Featured Videoclips:
- Dani Babb on CNBC Fast Money on Thursday, August 1
- Tom Lee on CNBC Fast Money on Thursday, August 1
1. “another Bubble in the making” – Dani Babb on CNBC Fast Money – Thursday, August 1
Ms. Babb is the CEO of The Babb Group, a firm that represents $5 billion in investor funds, per CNBC. Her message is outspoken and out of consensus.
- 4.33% – 4.5% for the foreseeable future in terms of the 30-year fixed interest rate [mortgage]. This market is very dependent on first time home buyers who, as you pointed out, have been on the sidelines for some time. They’ve represented about 28% of sales in the last year. In a healthy market it’s about 40% so it certainly is putting a damper on home sales which I actually think is a positive thing and I’m concerned about first time buyers jumping into the market.

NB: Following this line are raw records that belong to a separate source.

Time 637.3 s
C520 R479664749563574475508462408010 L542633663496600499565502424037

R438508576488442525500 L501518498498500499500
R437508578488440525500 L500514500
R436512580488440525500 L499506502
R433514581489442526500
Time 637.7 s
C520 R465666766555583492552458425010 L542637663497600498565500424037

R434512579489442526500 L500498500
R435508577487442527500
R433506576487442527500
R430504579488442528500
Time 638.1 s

- I think we have another bubble in the making. We’re seeing a lot of numbers that are reminiscent of 2005 and 2006. Concerned about the price stability & the ability to maintain the price momentum we’ve seen over the last year that’s largely been driven by very low interest rates. We had a bubble last time driven by very easy credit. We have bubble this time potentially driven by very cheap credit over a long period of time
- We still have unemployment at about 7.5%. the Fed’s is looking for 6.5 before making some serious moves. We’ve got a median price that’s grown 13% since last year and that is the highest % gain since 2005. If all other factors hold the same, are consistent and we expect similar types of gains over say of maybe one to three years we could see prices back where they were again.
- We’re already seeing some signs of that in Miami, Boston, California where we have got 65% of purchases made in cash by investors. For example, the South Beach and Miami markets are heavily overheated and in price wars an average of 10 to 15% over asking price for purchases.

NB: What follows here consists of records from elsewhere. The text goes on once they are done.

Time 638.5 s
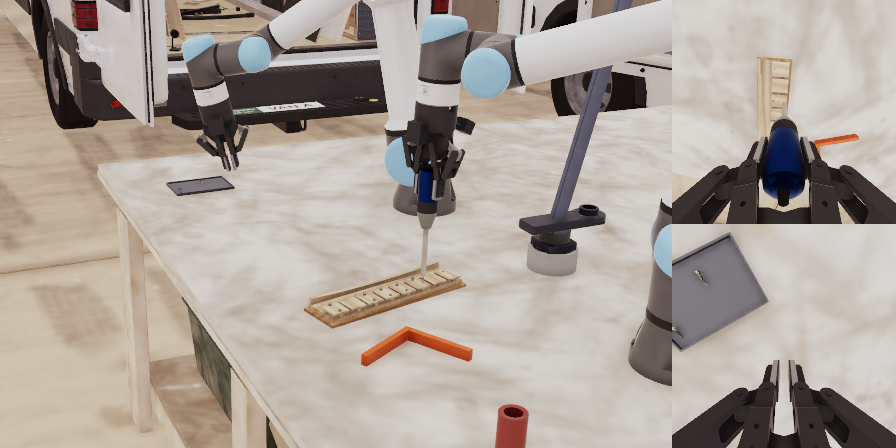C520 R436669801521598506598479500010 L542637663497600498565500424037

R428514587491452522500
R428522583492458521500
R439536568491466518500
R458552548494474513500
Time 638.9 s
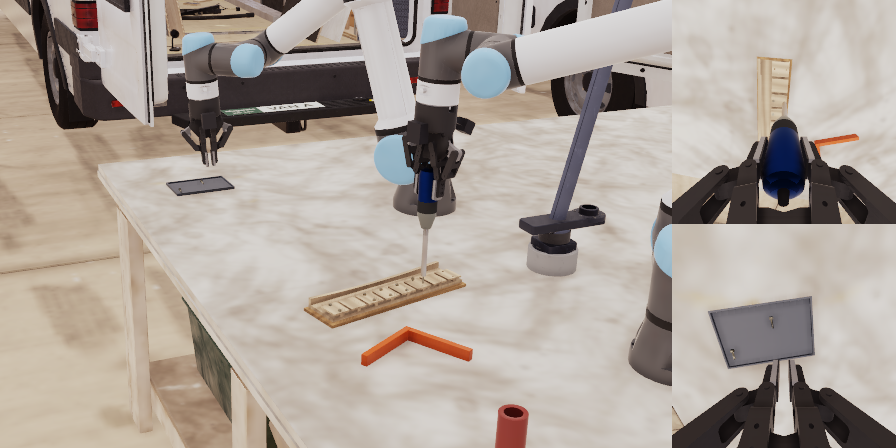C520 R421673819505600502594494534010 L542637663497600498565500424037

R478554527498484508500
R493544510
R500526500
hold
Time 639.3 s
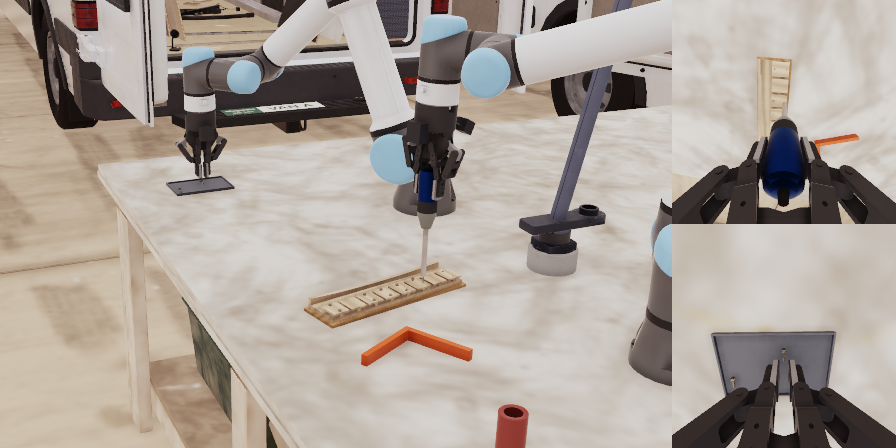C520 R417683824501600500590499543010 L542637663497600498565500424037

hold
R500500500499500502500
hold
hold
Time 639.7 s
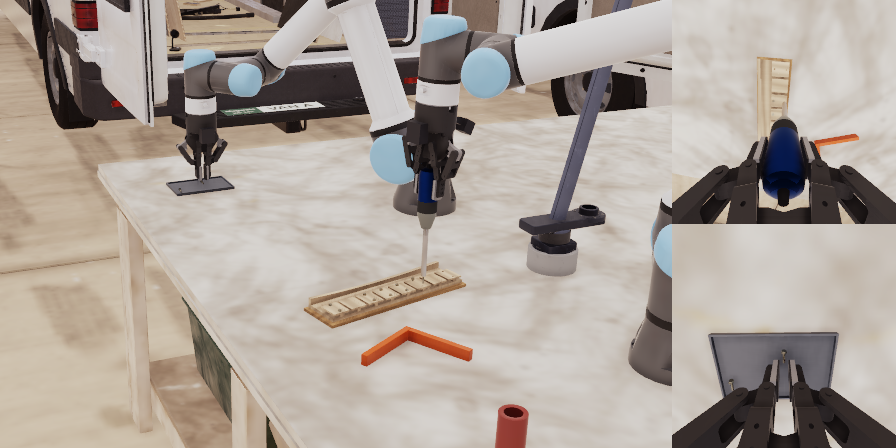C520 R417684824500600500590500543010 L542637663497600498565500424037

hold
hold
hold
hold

2. target 1775 – Tom Lee on CNBC Fast Money – Thursday, August 1
Tom Lee of JP Morgan has been one of the most bullish strategists on the street.
- it’s great that we closed above a round number milestone. 1700 is a big number. I feel comfortable thinking you can buy the market today and still get pretty good returns into year end. Because, one, I think there’s data showing the U.S. is accelerating. Obviously tomorrow is the most important number. I think the data is showing Europe is improving. You got a case for higher earnings and if people feel like earnings can go up they can raise the multiples. So you have an E-story and a PE story
- the taper is going to have to address the question of position squaring. I think the market, the participants are way overweight fixed income. if they start to think interest rates are going up, I think that money comes out and hopefully goes into equities. On equity side, we think taper happens because economy is strengthening. you’ve got a case that the e could offset volatility in the pe.
- in Q2 one of the things
everybody might be surprised, 72% of companies generated better top line growth in the quarter, the best number since Q1 2012. I think the multiple people are showing to pay what they’re paying for staples stock right now which is 18 to 20 times. If they are willing to own bond-like stocks, maybe the cyclical market can rerate the smokestacks, the techs, industrials, financials. - we are we have the least insight about Asia. If we felt there was a deeper deceleration in China, that could put a lot of concerns out there. Europe as important as it is and as helpful as it is, if we see something weakening in Asia, it may be more than offsetting.
- [Europe] we have had a lot of discussion about this today internally. I think Europe is tracking towards acceleration. 100, 200 basis points better than the first half, basically exiting recession.but are you better off buying a European stock or a U.S. company with a lot of leverage to Europe. I know our European guy sees huge opportunities in multiple expansion there.